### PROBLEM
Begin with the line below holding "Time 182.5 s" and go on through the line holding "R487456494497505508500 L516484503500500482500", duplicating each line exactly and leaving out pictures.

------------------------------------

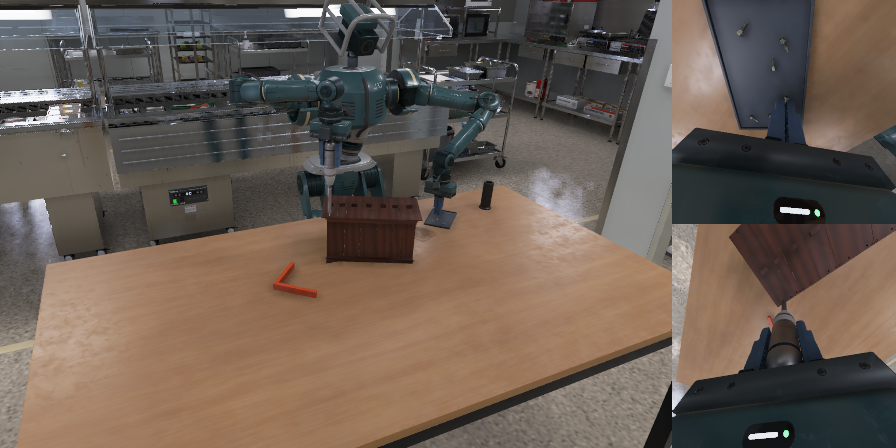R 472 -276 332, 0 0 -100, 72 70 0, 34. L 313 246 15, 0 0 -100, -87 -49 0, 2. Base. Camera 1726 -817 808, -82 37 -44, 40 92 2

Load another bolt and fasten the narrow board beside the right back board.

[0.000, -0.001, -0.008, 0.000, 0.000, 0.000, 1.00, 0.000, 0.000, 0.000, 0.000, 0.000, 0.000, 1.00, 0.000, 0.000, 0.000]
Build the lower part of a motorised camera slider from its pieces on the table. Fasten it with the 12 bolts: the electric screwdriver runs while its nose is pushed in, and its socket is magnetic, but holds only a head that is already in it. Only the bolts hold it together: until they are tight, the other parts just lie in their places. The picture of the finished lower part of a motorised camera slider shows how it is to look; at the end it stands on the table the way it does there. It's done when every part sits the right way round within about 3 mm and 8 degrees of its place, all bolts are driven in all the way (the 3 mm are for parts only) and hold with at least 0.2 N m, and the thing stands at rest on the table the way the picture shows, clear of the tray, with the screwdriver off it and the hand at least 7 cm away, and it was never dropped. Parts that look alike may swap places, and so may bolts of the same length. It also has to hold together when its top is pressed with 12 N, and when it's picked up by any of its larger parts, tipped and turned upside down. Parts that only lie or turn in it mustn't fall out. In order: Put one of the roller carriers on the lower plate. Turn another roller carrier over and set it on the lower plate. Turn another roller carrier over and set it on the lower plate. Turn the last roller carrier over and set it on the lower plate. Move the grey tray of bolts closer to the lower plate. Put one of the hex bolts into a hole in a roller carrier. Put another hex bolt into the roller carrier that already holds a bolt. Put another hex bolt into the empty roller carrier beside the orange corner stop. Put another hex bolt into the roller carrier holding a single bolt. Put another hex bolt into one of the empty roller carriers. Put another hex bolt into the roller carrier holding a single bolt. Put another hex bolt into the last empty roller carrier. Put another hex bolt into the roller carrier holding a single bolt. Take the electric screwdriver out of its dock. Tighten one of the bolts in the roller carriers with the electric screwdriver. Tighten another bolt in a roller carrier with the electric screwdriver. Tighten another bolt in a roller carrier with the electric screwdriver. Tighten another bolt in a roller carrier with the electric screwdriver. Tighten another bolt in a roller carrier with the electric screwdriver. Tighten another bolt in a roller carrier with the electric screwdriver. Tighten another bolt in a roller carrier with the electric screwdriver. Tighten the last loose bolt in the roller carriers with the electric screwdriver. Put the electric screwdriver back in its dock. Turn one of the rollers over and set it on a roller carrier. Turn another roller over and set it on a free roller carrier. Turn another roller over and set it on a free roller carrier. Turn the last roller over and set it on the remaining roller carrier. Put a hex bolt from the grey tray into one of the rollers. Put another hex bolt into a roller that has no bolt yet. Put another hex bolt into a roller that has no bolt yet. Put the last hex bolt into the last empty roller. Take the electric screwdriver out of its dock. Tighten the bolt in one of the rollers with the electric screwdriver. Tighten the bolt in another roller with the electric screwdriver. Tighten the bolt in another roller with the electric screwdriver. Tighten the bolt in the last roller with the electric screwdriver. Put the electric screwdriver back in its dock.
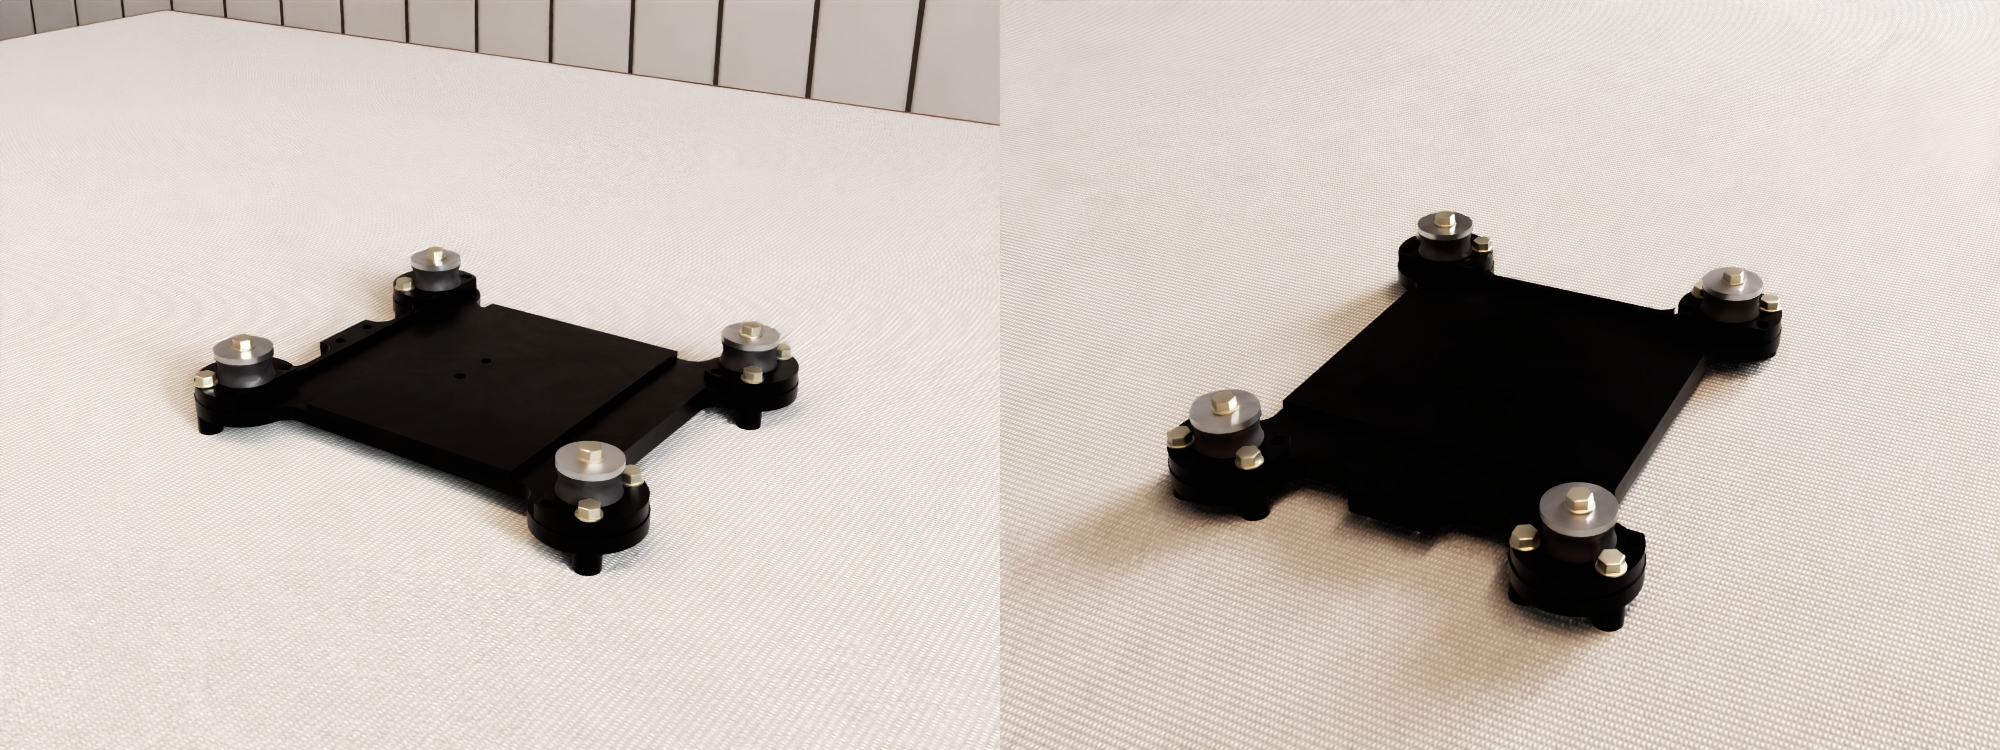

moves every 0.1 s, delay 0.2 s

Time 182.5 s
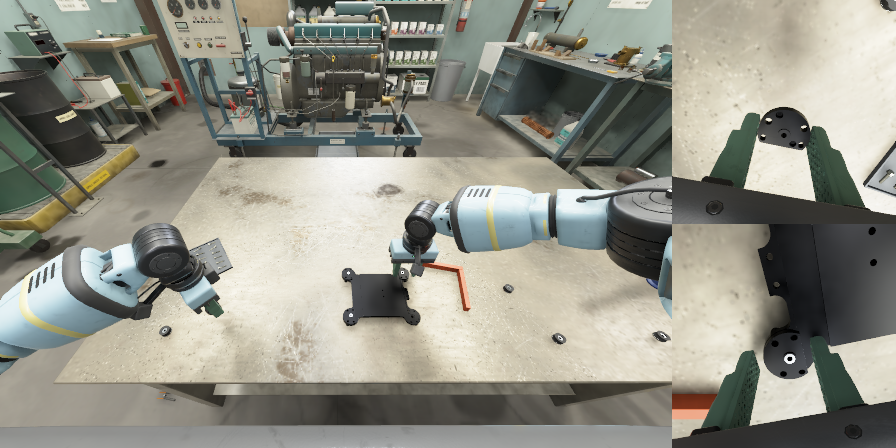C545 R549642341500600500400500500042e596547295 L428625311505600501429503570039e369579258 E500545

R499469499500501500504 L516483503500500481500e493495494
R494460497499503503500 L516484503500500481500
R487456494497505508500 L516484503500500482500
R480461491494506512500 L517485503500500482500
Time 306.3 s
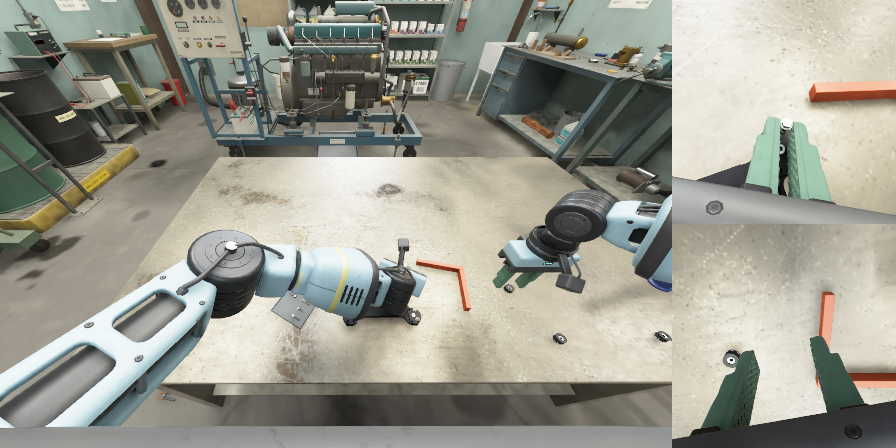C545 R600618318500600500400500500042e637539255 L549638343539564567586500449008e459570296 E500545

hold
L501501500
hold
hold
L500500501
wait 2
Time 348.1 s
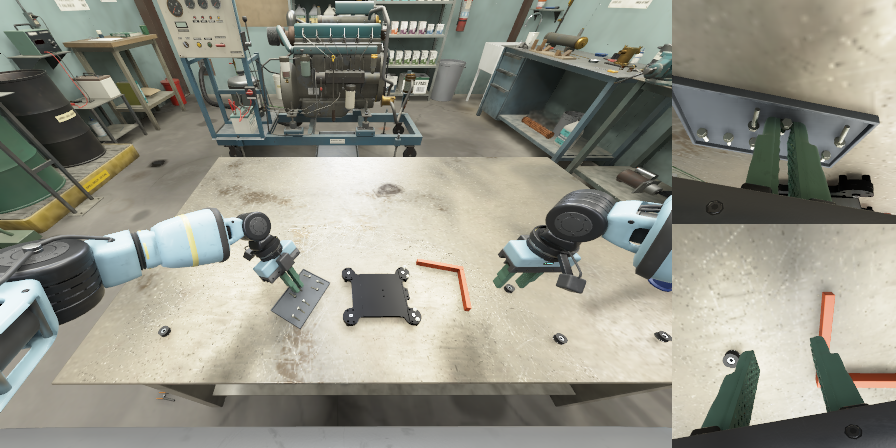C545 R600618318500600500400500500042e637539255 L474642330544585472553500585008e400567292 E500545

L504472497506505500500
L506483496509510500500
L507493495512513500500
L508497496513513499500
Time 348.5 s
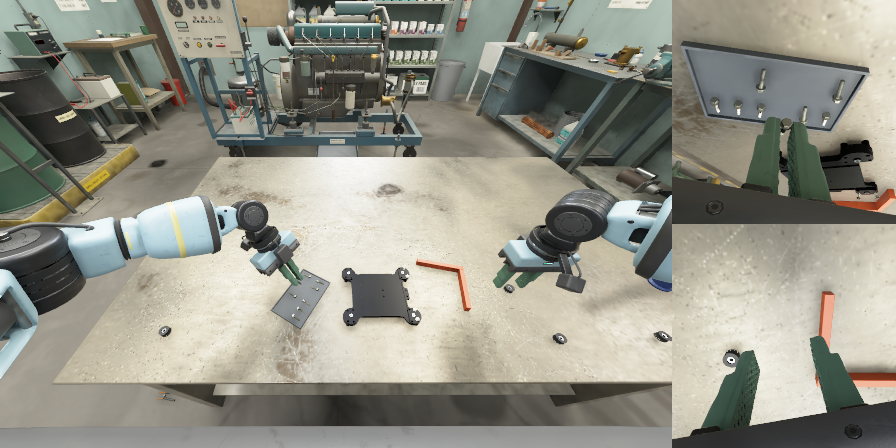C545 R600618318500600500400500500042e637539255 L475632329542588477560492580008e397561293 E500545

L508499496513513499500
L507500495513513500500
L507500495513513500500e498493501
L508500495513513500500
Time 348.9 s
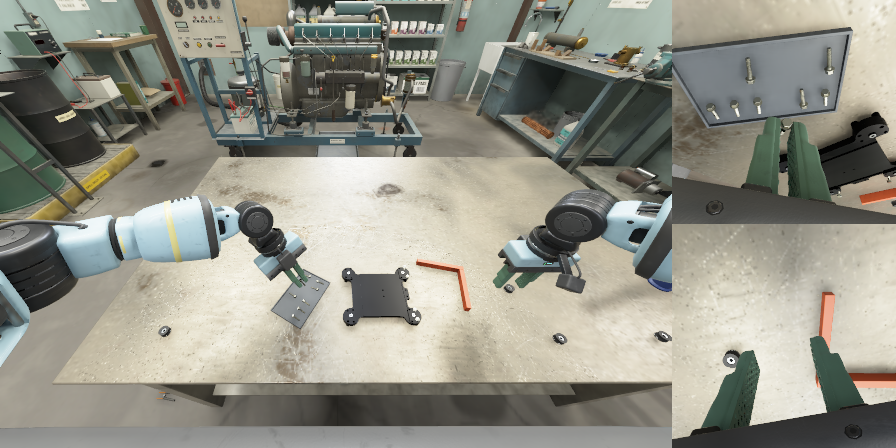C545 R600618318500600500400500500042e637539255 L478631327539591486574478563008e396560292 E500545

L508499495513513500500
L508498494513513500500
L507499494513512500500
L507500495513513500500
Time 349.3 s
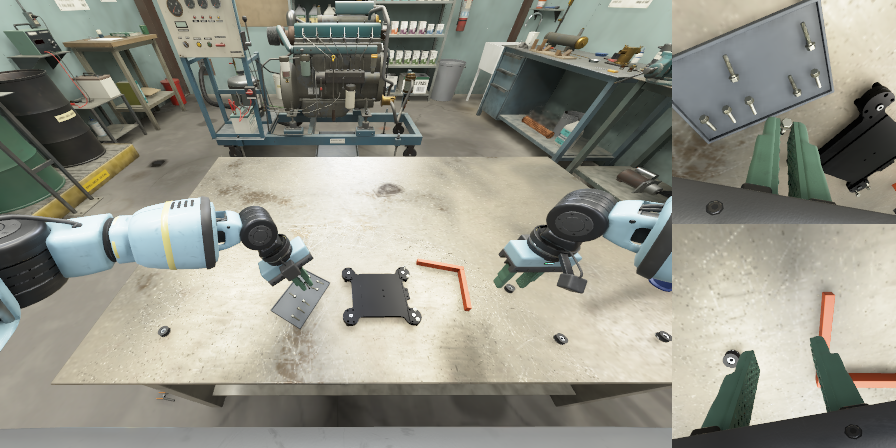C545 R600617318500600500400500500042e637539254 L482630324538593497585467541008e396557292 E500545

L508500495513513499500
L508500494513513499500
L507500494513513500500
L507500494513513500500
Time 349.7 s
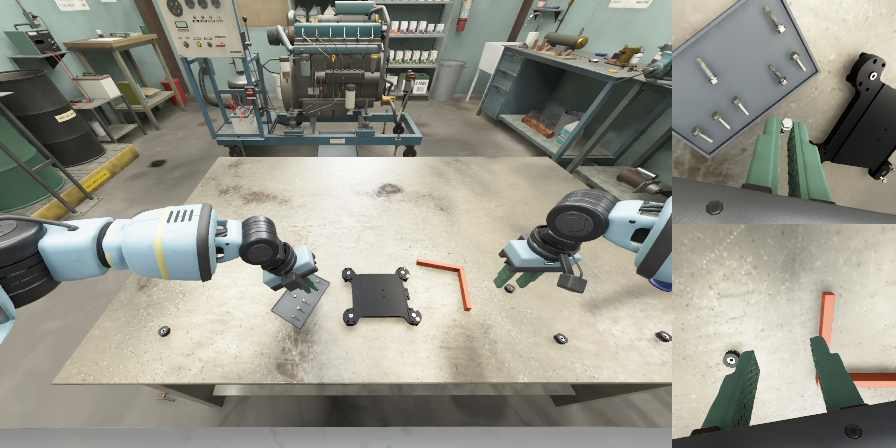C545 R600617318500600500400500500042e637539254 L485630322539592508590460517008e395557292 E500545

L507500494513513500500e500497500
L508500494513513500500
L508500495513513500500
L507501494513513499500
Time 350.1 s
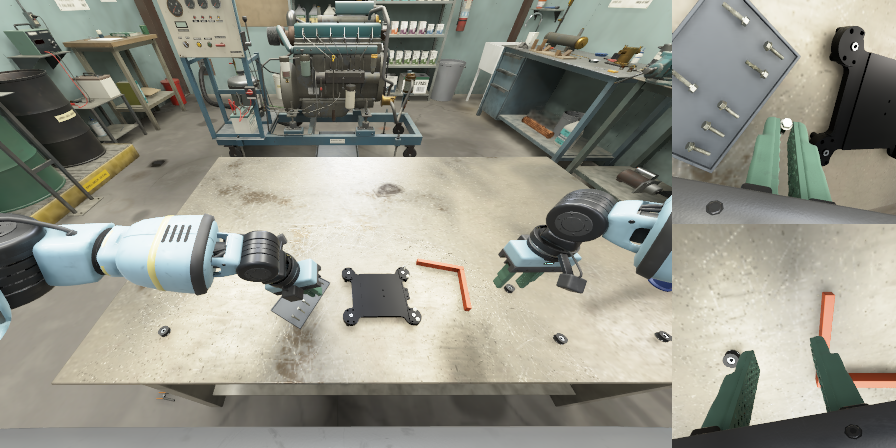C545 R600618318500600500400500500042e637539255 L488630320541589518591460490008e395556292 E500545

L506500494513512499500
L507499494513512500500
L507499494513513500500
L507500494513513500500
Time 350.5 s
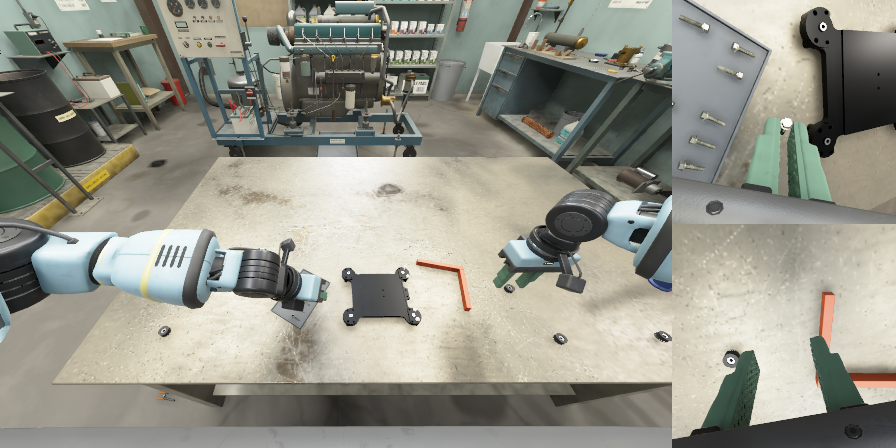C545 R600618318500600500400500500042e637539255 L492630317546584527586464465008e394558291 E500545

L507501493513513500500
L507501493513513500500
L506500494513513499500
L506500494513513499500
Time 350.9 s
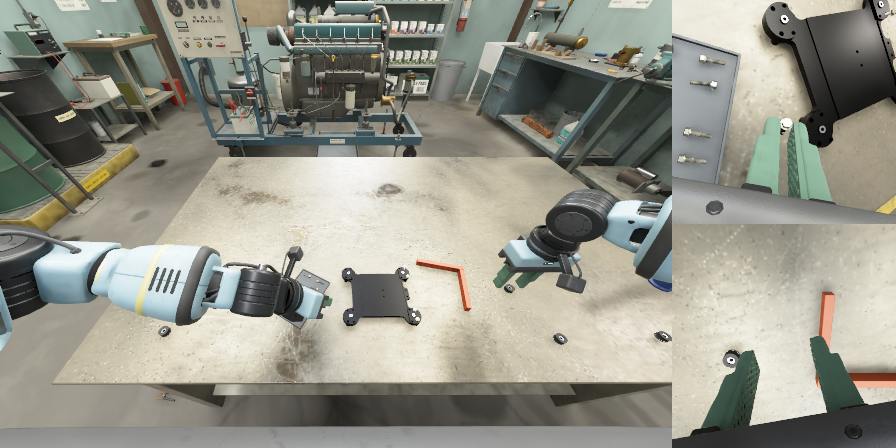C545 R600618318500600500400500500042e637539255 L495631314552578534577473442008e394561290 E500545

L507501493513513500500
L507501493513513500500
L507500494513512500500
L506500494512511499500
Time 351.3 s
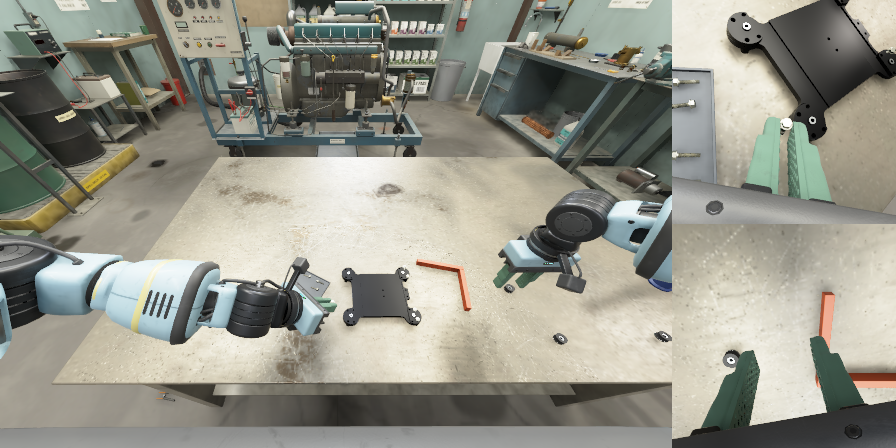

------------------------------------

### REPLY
Time 182.5 s
C545 R549642341500600500400500500042e596547295 L428625311505600501429503570039e369579258 E500545

R499469499500501500504 L516483503500500481500e493495494
R494460497499503503500 L516484503500500481500
R487456494497505508500 L516484503500500482500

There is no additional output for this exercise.